Josh Lucas in Murderous Trance

Honestly, that's my favorite part of this job. Is getting to talk to big famous people who are doing stuff that is not necessarily part of the studio system where they're constantly shoving the next big thing down your throat. Related to that, I want to ask you, you're a big star, you've got fans all over the place. Is there a piece of work you've done that you feel didn't get the attention it deserved in its time that you'd like to shout out for the Screen Rant reader?

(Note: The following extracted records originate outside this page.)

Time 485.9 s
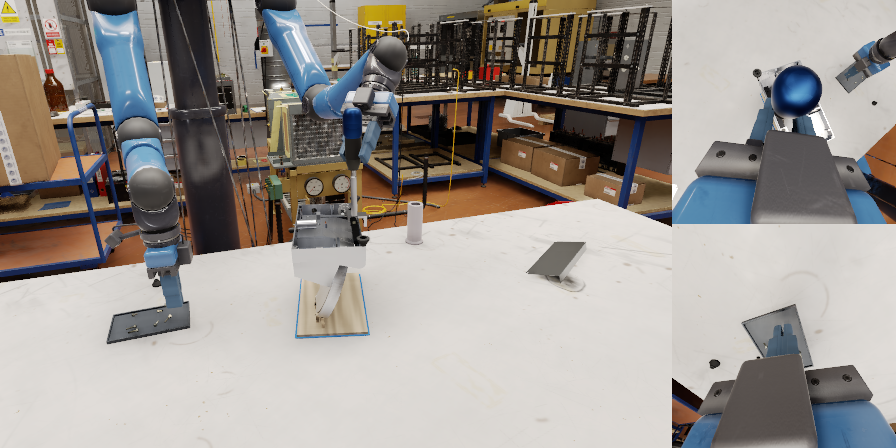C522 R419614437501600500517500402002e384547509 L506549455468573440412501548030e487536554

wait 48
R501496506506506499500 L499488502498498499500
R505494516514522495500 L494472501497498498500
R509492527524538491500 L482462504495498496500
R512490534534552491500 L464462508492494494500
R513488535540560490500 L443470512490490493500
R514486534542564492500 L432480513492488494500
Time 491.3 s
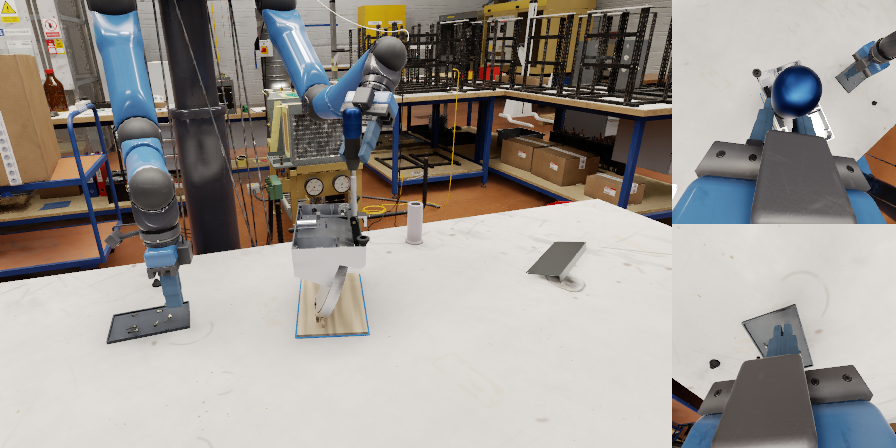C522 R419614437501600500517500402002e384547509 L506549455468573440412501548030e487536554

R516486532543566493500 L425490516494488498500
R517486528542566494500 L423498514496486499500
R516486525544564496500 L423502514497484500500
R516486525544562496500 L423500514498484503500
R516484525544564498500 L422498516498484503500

Josh Lucas: There's one in particular, called The Mend. It was a tiny little movie, we made it for $100,000. The entire budget, everything. We shot it in ten days at people's apartments. The director/writer's apartment. It's a movie that did get nominated for an Independent Spirit Award and a few things, but because it never had distribution, no one's ever heard of it. It's a wild, amazing, funny, weird, wonderful story. It's a really good film. Everyone I know who's seen it is like, "That's a great film!" But again, like you said, it was made for $100,000. Nobody in the world got behind it. There was no studio, no media, no nothing. That one in particular, I really loved. If people want a weird, interesting movie, that's a good one.

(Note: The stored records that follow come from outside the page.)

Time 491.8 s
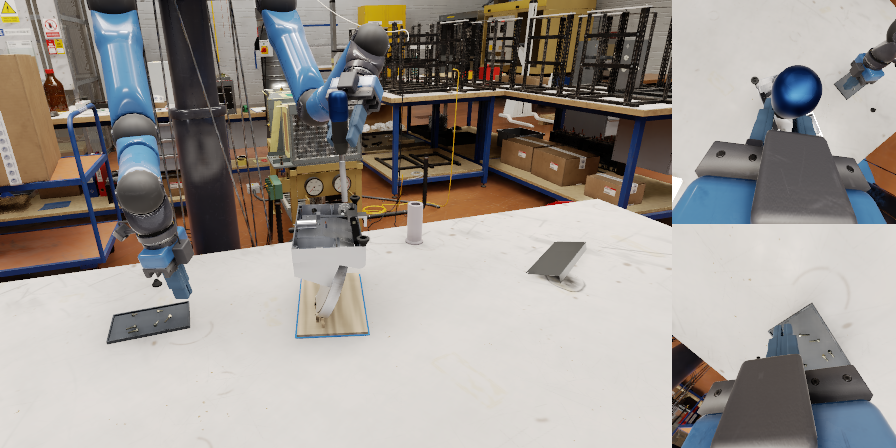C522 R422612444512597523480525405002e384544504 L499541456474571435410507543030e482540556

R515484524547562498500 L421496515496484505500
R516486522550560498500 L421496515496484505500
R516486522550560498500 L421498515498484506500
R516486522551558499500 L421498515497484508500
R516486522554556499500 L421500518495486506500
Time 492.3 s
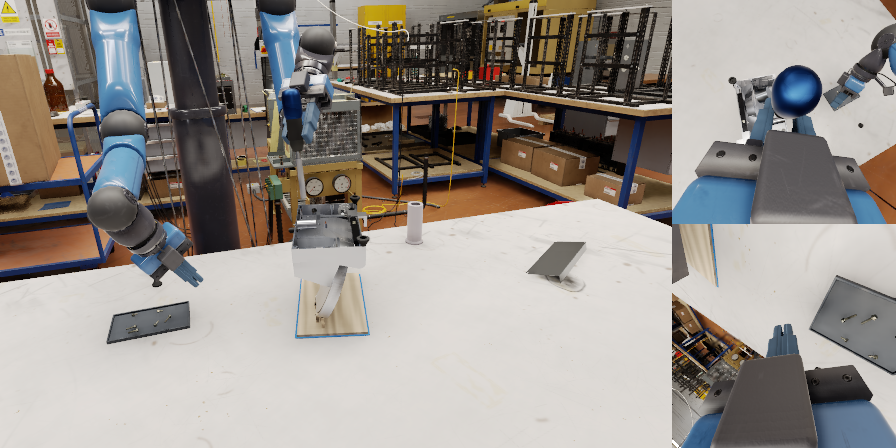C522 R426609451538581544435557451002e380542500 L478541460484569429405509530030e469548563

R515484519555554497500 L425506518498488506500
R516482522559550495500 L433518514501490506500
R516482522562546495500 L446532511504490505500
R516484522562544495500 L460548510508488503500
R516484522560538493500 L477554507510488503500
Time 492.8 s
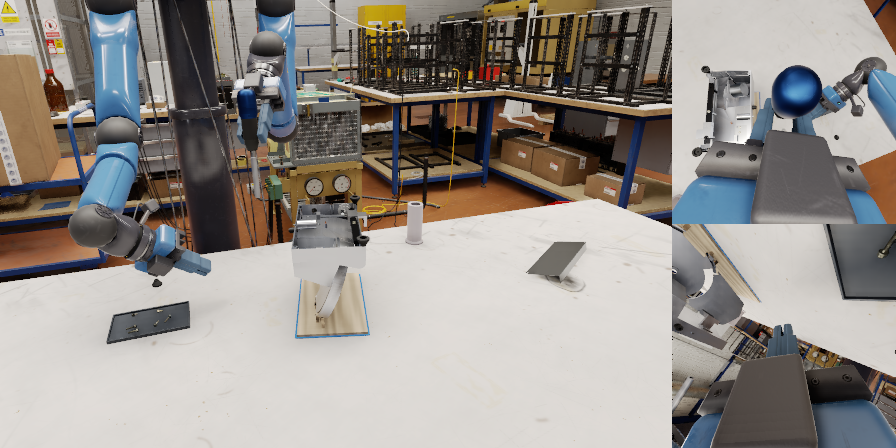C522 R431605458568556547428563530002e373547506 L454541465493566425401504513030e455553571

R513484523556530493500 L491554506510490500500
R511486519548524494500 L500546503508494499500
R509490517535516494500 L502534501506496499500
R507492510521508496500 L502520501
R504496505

Kind of one the opposite side of that spectrum, this was one of my favorite movies when I was a teenager. I've seen it... I don't even want to guess how many times I've seen Poseidon. I was a huge Irwin Allen fan, as a kid, those movies scared me. The Towering Inferno, still, to this day, is one of the scariest movies. I can't deal with it. And Poseidon was a favorite. But I heard that you broke your back on that movie.

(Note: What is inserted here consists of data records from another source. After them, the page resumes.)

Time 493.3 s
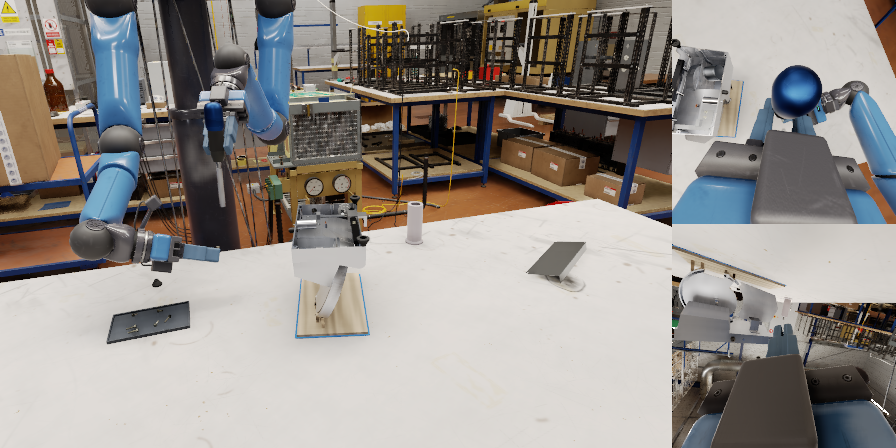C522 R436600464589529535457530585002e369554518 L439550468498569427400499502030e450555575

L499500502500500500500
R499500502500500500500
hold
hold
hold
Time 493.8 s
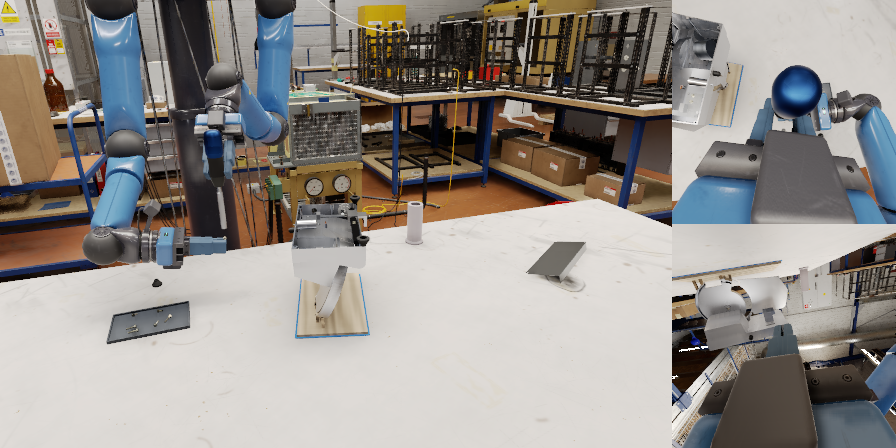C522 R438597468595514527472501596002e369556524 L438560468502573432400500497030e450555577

Josh Lucas: I didn't break my back. What I broke was, and it sounds like a lot less, but I broke my thumb. And what I mean by, "I broke my thumb," I literally tore... The guy who did surgery on my thumb said it was the worst injury on a thumb he'd ever seen. I basically tore my thumb off my hand. The only thing that was connected, still, was the skin. I ripped the muscles off, I ripped the bone off, I ripped everything off. The way it happened was, I was on a wall during one of the later sequences, and I was trying to climb up a wall upside down in the boat and all that... What's called a "water cannon," which were these huge, almost like sprinklers, they were shooting massive chunks of water as it looked like the boat was falling apart. And one of them hit me. I was about 20 or 30 feet up in the air on this wall, and it hit me, and my harness, for some reason, didn't hold. I fell backwards, and I fell onto my thumb. And I literally just tore it off. I've got these perfect surgical scars on both sides because they had to go in and reconstruct it. Let's put it this way: for my thumb, I was asleep for 12 hours in surgery, because that's how weird and hard the surgery was, the guy told me. That was a wild movie to make, man. We all went through... There was something on that movie they called "The Poseidon Crud," because they flooded the Warner Bros. stages, and those were, like, 100-year-old stages. So everyone was getting sick with this weird flu nobody could understand, so they called it The Poseidon Crud.

Josh Lucas in Poseidon

I mean, from my point of view, it was worth it, I don't know if it was worth it for you... (Laughs) That sounds traumatizing!

Josh Lucas: Nah, it was great! C'mon, I was grateful to do it.

That's good to hear! Thank you so much, I've been such a big fan of yours for a really long time, and I can't wait to catch you on the next one!